What is QOS(Quality Of Service) in Kubernetes?

  • In Kubernetes, Quality of Service (QoS) refers to the categorization of pods based on the resource requirements and resource usage patterns.

  • Kubernetes uses QoS classes to make decisions about how to prioritize and evict pods when the cluster is under resource pressure.

  • Guaranteed (QoS Class: Guaranteed):

    • Pods in the Guaranteed QoS class have both memory (memory. request) and CPU (CPU. request) resource requests specified.
    • These pods are guaranteed to get the resources they request. They won't be evicted due to resource constraints unless they exceed their specified resource limits.
    • The resources reserved for these pods are exclusive, and they are not shared with other pods.
  • Burstable (QoS Class: Burstable):

    • Pods in the Burstable QoS class have resource requests (memory. request and/or cpu.request) but no resource limits (memory. limit and/or CPU. limit) specified.
    • These pods can consume resources beyond their requests, up to their specified limits, if available.

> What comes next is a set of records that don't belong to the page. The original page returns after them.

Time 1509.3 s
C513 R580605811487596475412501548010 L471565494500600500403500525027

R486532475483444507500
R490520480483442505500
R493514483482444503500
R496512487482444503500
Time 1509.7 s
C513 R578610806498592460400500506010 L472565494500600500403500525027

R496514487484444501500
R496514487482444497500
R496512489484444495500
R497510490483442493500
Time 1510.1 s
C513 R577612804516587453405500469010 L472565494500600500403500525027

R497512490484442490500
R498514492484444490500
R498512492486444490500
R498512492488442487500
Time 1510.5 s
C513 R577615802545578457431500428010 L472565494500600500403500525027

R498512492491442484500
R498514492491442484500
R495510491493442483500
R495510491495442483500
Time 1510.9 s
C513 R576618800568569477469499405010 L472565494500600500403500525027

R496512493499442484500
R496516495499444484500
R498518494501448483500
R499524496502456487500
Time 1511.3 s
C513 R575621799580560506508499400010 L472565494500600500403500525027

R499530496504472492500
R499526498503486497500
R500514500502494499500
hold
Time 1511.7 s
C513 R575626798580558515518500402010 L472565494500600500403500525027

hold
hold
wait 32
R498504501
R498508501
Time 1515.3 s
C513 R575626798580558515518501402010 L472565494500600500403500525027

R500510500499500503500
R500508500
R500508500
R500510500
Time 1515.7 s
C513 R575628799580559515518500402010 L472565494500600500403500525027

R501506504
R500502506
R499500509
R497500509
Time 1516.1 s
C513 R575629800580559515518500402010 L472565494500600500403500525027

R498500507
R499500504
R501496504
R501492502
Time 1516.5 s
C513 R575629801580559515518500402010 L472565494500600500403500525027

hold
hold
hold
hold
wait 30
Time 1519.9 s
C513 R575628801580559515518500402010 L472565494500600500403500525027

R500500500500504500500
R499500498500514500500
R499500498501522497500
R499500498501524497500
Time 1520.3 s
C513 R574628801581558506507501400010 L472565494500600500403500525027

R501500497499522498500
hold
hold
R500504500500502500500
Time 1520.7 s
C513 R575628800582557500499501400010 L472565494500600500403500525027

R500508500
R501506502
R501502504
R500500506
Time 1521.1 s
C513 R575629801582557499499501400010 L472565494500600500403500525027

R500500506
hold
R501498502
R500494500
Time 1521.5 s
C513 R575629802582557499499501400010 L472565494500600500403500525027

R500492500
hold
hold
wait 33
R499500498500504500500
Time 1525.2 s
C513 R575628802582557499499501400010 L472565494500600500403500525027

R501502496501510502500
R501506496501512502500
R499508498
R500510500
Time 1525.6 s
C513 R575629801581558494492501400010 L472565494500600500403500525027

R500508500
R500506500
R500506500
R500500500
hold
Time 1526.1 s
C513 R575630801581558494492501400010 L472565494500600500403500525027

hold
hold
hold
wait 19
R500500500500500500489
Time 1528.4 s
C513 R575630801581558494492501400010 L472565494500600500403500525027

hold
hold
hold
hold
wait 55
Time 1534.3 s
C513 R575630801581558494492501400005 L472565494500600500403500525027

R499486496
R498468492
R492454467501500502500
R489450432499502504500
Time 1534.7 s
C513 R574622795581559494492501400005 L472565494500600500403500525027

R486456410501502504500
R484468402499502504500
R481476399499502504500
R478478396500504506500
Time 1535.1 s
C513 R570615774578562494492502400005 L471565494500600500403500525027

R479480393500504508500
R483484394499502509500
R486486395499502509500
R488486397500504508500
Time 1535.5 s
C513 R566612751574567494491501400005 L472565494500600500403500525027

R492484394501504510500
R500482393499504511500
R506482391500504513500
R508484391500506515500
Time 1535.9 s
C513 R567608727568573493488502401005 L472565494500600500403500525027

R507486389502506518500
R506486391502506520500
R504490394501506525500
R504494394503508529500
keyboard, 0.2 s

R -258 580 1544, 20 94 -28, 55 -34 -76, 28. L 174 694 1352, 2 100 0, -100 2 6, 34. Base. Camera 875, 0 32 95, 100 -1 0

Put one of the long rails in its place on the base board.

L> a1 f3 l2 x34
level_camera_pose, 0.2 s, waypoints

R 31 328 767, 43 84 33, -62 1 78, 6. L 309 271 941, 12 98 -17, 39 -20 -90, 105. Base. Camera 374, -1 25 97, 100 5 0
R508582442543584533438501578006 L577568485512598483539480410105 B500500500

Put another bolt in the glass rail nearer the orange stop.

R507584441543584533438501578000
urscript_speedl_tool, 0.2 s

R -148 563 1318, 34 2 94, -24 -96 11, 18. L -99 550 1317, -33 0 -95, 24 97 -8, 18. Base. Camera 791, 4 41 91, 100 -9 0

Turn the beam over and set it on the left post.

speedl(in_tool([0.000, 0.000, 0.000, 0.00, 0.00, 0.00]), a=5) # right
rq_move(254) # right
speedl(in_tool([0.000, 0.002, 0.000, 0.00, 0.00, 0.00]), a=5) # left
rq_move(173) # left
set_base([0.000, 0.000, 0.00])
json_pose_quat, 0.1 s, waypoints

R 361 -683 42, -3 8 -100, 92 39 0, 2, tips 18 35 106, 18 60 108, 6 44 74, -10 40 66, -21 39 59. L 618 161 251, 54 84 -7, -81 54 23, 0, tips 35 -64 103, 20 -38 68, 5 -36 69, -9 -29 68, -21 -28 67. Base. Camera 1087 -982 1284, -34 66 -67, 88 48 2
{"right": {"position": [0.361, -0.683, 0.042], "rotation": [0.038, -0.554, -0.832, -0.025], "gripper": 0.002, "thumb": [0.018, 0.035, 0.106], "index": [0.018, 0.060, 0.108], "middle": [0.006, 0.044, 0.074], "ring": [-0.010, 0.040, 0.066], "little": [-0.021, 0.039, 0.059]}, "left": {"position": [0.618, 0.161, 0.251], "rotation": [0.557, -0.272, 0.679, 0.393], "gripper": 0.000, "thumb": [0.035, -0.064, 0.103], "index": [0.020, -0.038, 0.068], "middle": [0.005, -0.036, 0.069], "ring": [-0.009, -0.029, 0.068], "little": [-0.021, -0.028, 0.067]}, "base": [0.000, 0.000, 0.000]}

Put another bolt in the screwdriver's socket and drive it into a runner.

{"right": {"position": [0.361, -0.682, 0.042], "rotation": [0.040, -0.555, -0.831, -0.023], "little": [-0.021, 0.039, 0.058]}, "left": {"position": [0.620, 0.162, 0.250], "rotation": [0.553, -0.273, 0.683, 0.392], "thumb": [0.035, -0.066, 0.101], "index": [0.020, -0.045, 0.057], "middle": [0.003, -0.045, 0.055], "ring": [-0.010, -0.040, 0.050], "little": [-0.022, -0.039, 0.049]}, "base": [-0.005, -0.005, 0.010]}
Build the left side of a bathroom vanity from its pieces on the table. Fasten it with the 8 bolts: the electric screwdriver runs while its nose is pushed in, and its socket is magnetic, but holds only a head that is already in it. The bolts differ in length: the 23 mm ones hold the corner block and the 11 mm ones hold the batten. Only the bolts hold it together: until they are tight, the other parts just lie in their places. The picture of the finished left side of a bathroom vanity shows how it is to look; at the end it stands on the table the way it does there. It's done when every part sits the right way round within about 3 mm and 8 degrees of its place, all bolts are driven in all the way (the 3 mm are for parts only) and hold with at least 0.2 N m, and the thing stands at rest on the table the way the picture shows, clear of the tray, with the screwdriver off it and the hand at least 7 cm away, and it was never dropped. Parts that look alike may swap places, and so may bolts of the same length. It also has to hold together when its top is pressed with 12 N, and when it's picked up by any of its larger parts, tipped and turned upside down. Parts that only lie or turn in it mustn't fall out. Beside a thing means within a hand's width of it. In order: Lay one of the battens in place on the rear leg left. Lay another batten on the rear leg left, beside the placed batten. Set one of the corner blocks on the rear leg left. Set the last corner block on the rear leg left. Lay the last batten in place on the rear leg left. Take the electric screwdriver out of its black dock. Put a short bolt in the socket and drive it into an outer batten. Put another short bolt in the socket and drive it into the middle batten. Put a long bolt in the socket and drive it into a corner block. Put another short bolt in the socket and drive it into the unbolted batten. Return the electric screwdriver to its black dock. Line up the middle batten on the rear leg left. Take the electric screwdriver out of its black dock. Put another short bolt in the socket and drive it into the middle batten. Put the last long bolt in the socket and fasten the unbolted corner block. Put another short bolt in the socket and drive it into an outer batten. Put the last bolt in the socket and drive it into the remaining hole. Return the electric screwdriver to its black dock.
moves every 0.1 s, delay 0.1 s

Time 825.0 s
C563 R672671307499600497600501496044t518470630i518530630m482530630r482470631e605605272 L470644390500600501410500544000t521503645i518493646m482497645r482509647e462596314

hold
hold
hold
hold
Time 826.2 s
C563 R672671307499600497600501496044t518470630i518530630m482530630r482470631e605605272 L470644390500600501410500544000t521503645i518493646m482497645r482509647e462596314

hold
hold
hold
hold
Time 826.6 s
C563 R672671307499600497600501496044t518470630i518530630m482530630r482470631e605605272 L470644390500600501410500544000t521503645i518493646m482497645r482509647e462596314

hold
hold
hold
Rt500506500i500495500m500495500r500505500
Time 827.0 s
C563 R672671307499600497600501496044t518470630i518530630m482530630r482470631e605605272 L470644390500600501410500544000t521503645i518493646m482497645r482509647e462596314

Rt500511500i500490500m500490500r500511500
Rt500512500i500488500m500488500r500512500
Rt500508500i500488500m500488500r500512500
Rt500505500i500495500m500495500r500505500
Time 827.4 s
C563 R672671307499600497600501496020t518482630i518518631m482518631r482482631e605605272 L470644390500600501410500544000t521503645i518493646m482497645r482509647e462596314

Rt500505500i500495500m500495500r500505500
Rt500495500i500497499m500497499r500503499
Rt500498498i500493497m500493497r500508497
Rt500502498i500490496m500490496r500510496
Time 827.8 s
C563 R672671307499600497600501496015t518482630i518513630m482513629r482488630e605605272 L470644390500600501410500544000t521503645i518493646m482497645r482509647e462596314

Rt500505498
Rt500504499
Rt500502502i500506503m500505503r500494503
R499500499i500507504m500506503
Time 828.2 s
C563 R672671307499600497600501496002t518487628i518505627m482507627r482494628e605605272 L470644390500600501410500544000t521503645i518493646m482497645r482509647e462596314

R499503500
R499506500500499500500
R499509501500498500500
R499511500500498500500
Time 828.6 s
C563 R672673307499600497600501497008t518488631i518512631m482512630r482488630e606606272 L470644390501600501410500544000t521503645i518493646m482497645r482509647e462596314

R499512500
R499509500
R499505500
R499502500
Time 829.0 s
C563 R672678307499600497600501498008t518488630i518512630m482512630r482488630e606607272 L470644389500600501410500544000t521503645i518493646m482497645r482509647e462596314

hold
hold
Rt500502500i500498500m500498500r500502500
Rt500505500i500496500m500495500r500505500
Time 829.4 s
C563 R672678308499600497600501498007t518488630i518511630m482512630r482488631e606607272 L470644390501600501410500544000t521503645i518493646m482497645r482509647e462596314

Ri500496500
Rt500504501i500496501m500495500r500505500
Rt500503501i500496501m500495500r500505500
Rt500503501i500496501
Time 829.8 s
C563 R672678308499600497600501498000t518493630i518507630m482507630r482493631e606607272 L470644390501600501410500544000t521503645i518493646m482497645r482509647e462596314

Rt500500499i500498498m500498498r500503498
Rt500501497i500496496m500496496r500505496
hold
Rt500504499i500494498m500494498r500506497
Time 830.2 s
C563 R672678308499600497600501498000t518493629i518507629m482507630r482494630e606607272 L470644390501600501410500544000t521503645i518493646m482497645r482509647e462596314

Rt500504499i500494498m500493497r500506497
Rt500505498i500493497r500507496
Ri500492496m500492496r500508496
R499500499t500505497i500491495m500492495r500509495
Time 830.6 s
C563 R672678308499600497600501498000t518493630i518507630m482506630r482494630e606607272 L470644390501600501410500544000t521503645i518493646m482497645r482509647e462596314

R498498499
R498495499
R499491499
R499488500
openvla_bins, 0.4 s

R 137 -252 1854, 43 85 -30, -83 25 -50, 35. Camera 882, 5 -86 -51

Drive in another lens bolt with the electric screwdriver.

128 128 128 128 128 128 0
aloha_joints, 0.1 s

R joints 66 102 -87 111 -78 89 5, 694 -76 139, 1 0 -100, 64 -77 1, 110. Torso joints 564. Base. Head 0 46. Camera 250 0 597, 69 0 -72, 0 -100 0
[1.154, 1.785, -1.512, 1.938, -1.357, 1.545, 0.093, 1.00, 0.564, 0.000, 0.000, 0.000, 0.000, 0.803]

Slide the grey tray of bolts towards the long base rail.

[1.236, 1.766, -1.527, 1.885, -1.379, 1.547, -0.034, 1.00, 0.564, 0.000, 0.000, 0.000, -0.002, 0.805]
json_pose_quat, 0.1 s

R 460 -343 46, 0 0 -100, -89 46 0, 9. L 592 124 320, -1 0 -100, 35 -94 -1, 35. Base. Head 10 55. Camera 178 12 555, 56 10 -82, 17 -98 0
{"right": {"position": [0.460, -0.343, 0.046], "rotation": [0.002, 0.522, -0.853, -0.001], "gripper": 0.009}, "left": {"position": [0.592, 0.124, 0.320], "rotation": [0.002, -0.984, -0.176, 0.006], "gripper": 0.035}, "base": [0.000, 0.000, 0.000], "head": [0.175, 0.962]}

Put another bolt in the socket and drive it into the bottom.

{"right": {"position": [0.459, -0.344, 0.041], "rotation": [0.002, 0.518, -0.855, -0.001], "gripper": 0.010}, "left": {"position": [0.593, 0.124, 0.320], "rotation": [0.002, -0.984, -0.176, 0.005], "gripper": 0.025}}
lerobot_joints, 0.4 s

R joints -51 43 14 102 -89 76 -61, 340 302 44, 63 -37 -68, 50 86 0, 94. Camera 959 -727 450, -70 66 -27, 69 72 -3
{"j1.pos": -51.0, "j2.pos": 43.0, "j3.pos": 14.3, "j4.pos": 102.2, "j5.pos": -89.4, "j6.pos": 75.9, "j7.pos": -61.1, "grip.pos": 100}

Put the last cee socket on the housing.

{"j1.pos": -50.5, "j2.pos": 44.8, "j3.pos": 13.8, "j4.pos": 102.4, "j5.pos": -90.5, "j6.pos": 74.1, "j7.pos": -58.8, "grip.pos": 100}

However, they may be subject to throttling if the node becomes resource-constrained.
    • Burstable pods share resources with other burstable and best-effort pods on the node.
  • Best-Effort (QoS Class: BestEffort):

    • Pods in the Best-Effort QoS class have neither resource requests nor resource limits specified.
    • These pods get what is available on the node. They don't have guarantees for resources, and they are the first to be evicted if the node runs out of resources.
  • The QoS classes are used by the Kubernetes scheduler and eviction manager to make decisions when the cluster is under resource pressure. For example, when a node is running out of resources, the scheduler may prioritize the eviction of best-effort pods first, then burstable pods, and finally, it will only evict guaranteed pods if necessary.

  • Understanding and setting appropriate QoS for your pods is important for resource management and ensuring that critical workloads get the resources they need. It helps Kubernetes make intelligent decisions when there is contention for resources on a node.